The Fantastic Four now get in on the roasting. First is Human Torch, next is Reed, then Sue and finally Thing. Grimm finishes with “what can I say, but things for the memories” which cracks Black Bolt so much that he laughs out loud and brings the entire building down. Which ends the very fun issue.
. . .
http://www.comics.org/issue/36361/
Good ol’ comics.org has the breakdown of artists. I’m not sure how they got them all, especially the inkers but they do know their stuff so I’ll trust that they got it right.
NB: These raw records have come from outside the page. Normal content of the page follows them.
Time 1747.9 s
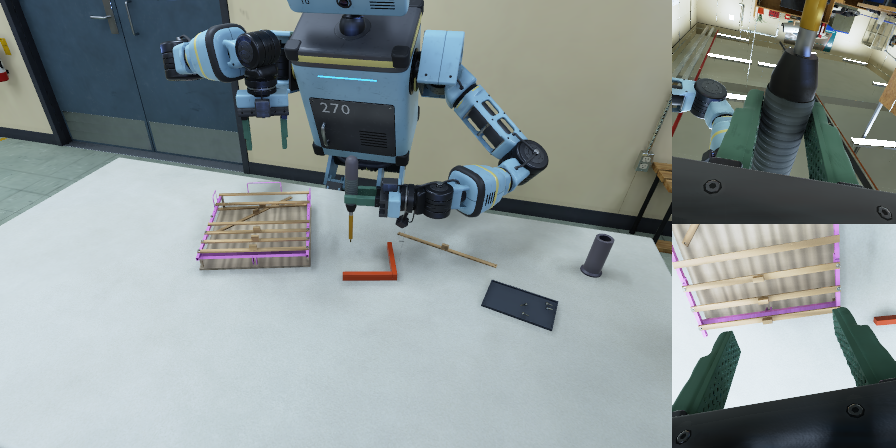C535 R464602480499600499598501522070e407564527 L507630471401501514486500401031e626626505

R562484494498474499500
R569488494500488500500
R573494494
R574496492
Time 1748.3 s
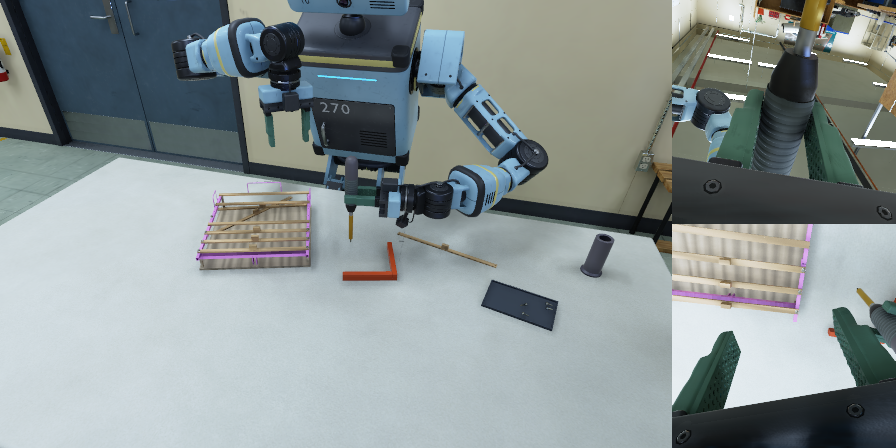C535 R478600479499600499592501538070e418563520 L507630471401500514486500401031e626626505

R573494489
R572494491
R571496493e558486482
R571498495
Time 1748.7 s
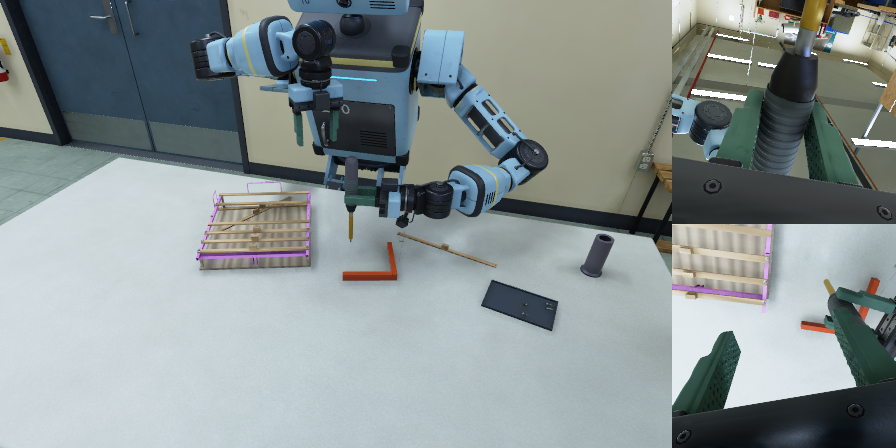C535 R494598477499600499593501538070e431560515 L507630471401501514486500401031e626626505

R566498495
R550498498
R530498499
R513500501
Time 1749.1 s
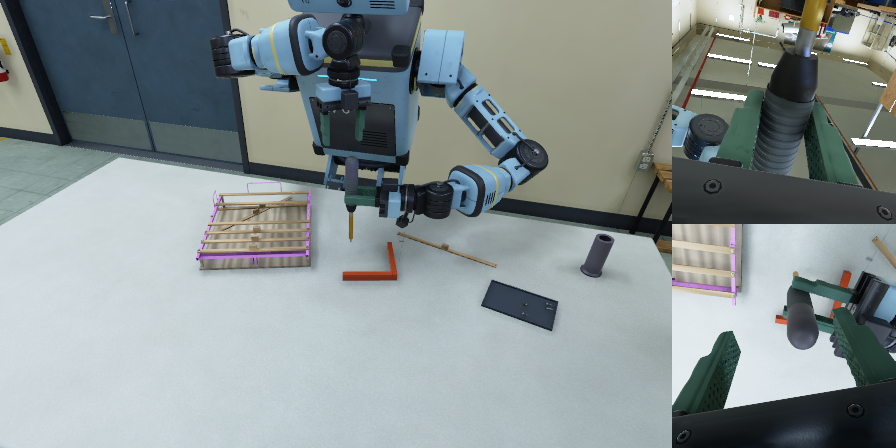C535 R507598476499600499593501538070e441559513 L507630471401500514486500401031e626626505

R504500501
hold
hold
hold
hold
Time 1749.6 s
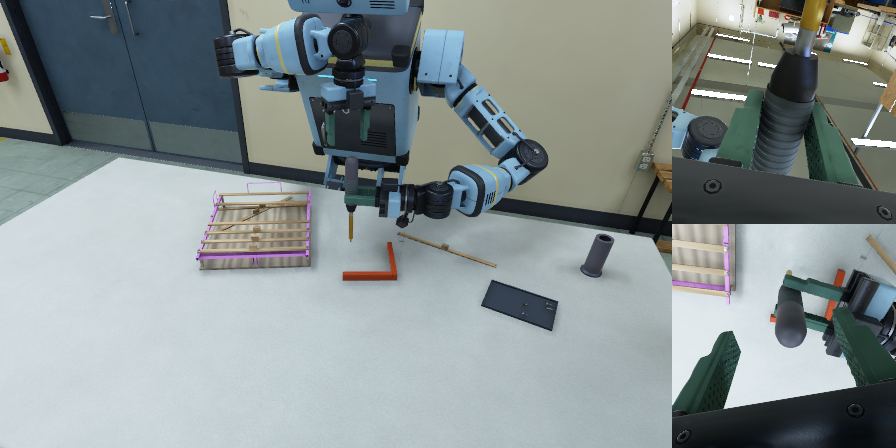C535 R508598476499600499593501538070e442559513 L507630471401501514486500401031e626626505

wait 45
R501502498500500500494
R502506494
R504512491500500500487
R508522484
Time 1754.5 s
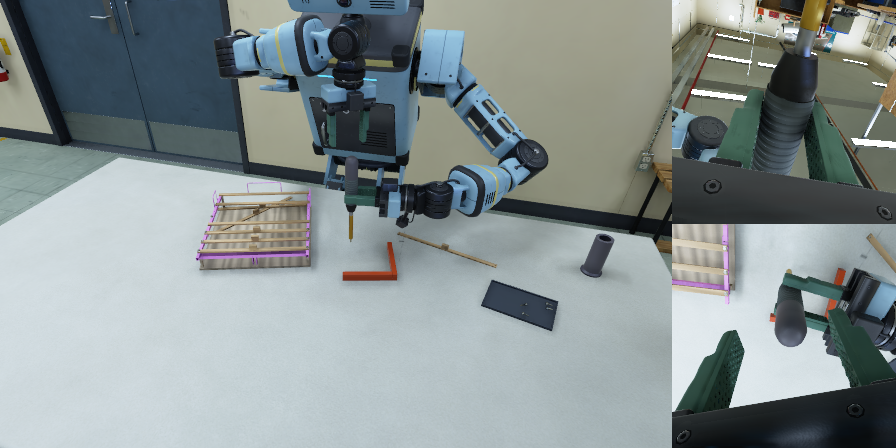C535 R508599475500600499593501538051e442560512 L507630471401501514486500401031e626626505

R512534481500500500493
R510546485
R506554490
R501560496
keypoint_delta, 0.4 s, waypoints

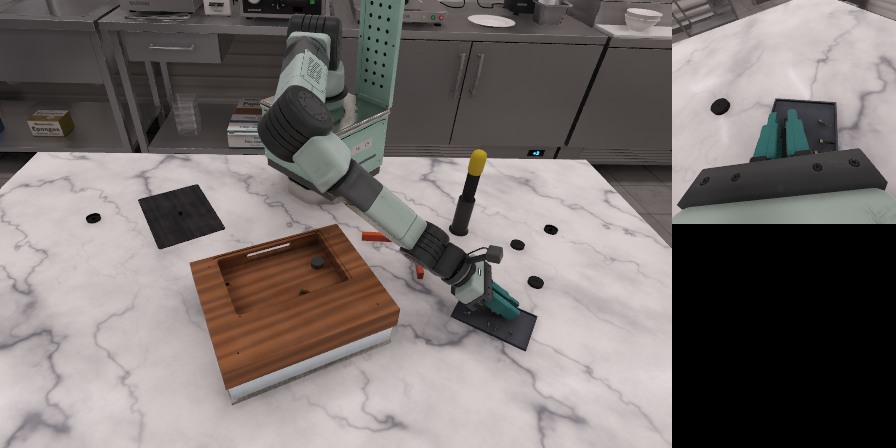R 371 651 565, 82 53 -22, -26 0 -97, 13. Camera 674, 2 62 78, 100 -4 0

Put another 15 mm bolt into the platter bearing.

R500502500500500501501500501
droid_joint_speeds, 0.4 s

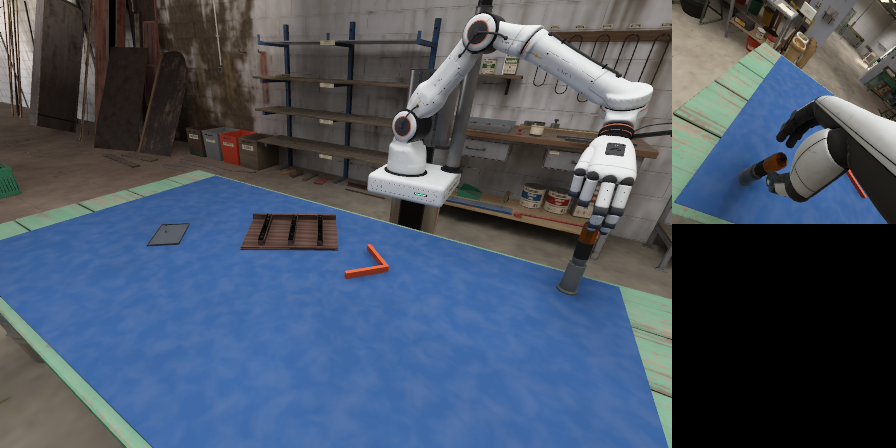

Script:Fred Hembeck; Jim Shooter (plot assist)Pencils:Fred Hembeck (layouts); “Almost Everybody” (finished art) —
Ron Wilson (page 1,4); John Byrne (pages 2, 6, 8, 17, 31); Michael Golden (page 3, 28); John Romita Jr. (page 5); Al Milgrom (pages 7, 30); Mike Zeck (page 9); Bob Layton (page 10); Alan Weiss (page 11); Sal Buscema (page 12); Mike Vosburg (page 13); Kerry Gammill (page 14); Bob Hall (page 15); Keith Pollard (page 16); Frank Miller (page 18); Denys Cowan (page 19); Marshall Rogers (page 20); John Buscema (page 21, 25); Don Perlin (page 22); Gene Day (page 23); Walt Simonson (page 24); Various (pages 26-27, see notes); Frank Springer (page 26 Dazzler); Brent Anderson (pages 27 Ka-Zar, 32); Steve Leialoha (page 27 Spider-Woman); Dave Cockrum (page 27 X-Men); Bill Sienkiewicz (page 29)Inks:Fred Hembeck (Hembeck figures); Chic Stone (page 1, 4); Terry Austin (page 2, 13, 20); Michael Golden (pages 3, 28); John Romita Sr. (page 5); Joe Rubinstein (page 6, 19); Al Milgrom (page 7, 30); Joe Sinnott (page 8, 17, 25); John Beatty (page 9, shield in panel 2 by Bill Anderson); Bob Layton (page 10); Alan Weiss (page 11); Sal Buscema (page 12); Ricardo Villamonte (page 14); Dan Green (page 15); Keith Pollard (page 16); Klaus Janson (page 18); Bob McLeod (page 21); Don Perlin (page 22); Gene Day (page 23); Walt Simonson (page 24); Various (pages 26-27, see notes); Frank Springer (page 26 Dazzler); Brent Anderson (pages 27 Ka-Zar, 32); Steve Leialoha (page 27 Spider-Woman); Dave Cockrum (page 27 X-Men); Bill Sienkiewicz (page 29); John Byrne (page 31)Colors:Glynis Wein; Andy YanchusLetters:Joe Rosen
Which is a very impressive list of talent and legends!
I wish the page numbers were on there, it would make matching them easier.
Further down the page of that website, they explain how they figured it all out
Art credits indexed 2005 by Steven Tice. Credit confirmation and additions 2005 by Fred Hembeck, including the Bill Anderson page 9 shield credit, Bill’s first published work. Al Milgrom credits confirmed 2005 by Al Milgrom.
Nice of Hembeck to answer the question of who was involved, he would know.
I counted the pages so I hope I got the right creative teams above.